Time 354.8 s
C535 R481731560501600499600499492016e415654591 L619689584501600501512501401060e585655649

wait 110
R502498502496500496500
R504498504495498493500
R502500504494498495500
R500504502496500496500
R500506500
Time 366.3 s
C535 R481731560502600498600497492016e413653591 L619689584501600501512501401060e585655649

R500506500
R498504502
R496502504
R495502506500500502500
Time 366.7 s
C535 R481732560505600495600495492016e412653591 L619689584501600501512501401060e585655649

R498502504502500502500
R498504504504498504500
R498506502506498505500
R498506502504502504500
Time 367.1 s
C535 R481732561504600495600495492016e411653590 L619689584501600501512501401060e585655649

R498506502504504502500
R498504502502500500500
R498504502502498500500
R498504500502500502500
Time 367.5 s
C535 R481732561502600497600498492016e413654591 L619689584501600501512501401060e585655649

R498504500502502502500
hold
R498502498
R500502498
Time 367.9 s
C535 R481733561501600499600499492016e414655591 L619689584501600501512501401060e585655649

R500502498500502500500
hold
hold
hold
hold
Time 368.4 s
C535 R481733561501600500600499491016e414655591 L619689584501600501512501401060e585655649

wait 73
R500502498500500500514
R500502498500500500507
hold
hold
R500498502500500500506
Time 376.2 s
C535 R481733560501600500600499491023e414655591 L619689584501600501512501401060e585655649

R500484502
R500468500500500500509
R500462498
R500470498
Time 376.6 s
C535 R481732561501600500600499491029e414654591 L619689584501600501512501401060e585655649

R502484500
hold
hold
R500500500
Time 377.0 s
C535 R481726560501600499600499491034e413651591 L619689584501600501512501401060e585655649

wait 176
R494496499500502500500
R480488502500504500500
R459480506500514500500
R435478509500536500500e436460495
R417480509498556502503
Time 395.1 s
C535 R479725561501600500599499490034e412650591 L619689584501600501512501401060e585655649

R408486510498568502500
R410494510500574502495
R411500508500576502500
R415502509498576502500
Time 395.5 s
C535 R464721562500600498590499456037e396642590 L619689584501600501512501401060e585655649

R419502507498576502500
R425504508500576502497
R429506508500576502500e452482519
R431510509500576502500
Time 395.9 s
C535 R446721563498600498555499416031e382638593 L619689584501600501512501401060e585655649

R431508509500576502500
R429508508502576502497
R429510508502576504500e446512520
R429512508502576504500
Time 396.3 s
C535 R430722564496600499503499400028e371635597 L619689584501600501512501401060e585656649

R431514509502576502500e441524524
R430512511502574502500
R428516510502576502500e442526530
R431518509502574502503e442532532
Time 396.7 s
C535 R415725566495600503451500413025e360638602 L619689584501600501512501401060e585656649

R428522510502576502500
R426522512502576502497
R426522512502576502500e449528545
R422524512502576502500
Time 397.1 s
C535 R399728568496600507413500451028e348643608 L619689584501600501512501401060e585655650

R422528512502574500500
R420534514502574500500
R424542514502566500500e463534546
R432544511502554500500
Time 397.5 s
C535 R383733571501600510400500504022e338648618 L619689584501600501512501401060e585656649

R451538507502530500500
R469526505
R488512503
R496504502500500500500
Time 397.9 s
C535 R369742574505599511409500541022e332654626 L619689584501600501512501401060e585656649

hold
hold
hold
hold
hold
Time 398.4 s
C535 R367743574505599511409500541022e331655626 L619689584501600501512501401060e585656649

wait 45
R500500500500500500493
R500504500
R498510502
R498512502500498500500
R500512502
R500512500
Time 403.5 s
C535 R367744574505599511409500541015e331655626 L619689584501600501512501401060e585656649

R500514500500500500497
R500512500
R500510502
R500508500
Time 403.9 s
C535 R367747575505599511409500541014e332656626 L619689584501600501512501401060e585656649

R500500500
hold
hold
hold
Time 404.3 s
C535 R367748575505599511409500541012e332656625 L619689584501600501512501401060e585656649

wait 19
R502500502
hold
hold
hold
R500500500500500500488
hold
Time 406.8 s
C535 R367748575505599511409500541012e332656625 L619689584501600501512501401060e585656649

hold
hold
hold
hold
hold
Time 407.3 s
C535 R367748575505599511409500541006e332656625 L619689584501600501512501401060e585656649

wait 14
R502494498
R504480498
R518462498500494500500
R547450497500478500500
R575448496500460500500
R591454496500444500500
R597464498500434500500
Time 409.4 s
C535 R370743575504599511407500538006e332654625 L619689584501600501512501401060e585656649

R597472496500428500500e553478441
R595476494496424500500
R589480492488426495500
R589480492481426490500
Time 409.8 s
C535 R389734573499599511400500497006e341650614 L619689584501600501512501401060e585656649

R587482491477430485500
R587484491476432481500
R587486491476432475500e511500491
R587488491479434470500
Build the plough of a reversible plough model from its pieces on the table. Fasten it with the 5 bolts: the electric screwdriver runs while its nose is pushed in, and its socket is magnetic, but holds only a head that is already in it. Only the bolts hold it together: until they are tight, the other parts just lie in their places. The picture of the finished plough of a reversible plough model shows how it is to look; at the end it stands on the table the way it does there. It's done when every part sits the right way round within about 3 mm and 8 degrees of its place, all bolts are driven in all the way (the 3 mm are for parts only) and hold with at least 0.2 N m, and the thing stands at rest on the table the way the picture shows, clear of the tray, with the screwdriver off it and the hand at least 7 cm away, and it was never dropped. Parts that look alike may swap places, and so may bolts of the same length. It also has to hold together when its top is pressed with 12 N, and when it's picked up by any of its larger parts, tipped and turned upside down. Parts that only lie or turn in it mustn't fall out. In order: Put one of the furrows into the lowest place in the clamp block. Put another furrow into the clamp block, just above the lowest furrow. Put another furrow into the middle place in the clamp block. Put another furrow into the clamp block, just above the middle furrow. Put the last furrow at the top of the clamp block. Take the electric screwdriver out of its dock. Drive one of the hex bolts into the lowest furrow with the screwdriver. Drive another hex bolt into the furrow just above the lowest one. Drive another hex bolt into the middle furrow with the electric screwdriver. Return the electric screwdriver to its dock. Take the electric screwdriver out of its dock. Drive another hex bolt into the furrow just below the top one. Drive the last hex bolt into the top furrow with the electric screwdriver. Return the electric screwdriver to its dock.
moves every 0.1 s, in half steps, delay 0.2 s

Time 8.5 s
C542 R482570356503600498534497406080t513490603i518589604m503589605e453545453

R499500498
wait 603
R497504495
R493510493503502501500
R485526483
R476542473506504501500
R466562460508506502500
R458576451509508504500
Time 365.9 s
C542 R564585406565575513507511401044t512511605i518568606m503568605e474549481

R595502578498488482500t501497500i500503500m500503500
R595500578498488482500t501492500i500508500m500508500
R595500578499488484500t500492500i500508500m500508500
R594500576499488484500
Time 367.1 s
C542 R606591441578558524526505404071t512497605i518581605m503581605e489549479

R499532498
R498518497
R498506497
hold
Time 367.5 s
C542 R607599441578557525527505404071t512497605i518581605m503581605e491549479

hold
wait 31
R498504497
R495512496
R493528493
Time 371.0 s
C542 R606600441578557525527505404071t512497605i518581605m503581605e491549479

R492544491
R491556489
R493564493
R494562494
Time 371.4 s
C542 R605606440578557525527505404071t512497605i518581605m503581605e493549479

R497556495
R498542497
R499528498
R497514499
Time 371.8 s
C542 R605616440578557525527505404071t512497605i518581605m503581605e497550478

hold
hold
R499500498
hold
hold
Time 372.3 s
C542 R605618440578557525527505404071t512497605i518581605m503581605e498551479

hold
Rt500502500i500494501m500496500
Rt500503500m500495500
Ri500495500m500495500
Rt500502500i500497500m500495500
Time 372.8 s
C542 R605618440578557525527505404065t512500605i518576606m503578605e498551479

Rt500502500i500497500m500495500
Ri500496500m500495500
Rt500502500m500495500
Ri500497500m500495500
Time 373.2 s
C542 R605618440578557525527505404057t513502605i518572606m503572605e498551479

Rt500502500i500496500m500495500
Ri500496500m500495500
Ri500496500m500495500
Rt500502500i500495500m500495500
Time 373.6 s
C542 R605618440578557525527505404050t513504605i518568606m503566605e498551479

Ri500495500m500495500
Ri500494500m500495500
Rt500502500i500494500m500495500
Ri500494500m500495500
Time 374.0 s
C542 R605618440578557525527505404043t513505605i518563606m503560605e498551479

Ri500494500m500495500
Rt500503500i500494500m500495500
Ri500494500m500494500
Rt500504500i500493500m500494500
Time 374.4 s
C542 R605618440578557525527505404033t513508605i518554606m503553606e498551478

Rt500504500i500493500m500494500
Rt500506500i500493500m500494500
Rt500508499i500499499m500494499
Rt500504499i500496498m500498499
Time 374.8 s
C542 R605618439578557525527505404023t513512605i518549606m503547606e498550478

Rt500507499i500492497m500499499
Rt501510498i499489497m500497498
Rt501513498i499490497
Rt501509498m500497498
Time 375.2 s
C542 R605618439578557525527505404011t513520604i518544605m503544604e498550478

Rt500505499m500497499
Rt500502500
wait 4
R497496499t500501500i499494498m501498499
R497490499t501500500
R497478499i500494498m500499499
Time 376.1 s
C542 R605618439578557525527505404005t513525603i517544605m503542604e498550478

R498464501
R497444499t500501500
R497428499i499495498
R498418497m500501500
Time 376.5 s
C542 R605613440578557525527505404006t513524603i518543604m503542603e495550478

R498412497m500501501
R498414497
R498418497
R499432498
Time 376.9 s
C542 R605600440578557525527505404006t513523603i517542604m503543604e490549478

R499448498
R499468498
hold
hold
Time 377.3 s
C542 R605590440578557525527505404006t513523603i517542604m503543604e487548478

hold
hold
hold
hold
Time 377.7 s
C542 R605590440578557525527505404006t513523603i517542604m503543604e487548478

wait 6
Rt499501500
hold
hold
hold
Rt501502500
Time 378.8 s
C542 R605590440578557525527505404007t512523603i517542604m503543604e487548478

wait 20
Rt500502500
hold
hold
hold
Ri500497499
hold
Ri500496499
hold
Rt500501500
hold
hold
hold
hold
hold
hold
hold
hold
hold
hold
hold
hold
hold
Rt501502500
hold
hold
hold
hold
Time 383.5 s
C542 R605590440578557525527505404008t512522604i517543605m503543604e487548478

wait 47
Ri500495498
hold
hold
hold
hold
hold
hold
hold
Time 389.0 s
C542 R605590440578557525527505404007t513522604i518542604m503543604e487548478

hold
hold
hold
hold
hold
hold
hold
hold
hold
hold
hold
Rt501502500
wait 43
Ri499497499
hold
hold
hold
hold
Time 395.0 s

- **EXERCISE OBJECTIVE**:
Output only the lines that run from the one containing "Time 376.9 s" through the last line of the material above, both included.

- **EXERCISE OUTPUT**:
Time 376.9 s
C542 R605600440578557525527505404006t513523603i517542604m503543604e490549478

R499448498
R499468498
hold
hold
Time 377.3 s
C542 R605590440578557525527505404006t513523603i517542604m503543604e487548478

hold
hold
hold
hold
Time 377.7 s
C542 R605590440578557525527505404006t513523603i517542604m503543604e487548478

wait 6
Rt499501500
hold
hold
hold
Rt501502500
Time 378.8 s
C542 R605590440578557525527505404007t512523603i517542604m503543604e487548478

wait 20
Rt500502500
hold
hold
hold
Ri500497499
hold
Ri500496499
hold
Rt500501500
hold
hold
hold
hold
hold
hold
hold
hold
hold
hold
hold
hold
hold
Rt501502500
hold
hold
hold
hold
Time 383.5 s
C542 R605590440578557525527505404008t512522604i517543605m503543604e487548478

wait 47
Ri500495498
hold
hold
hold
hold
hold
hold
hold
Time 389.0 s
C542 R605590440578557525527505404007t513522604i518542604m503543604e487548478

hold
hold
hold
hold
hold
hold
hold
hold
hold
hold
hold
Rt501502500
wait 43
Ri499497499
hold
hold
hold
hold
Time 395.0 s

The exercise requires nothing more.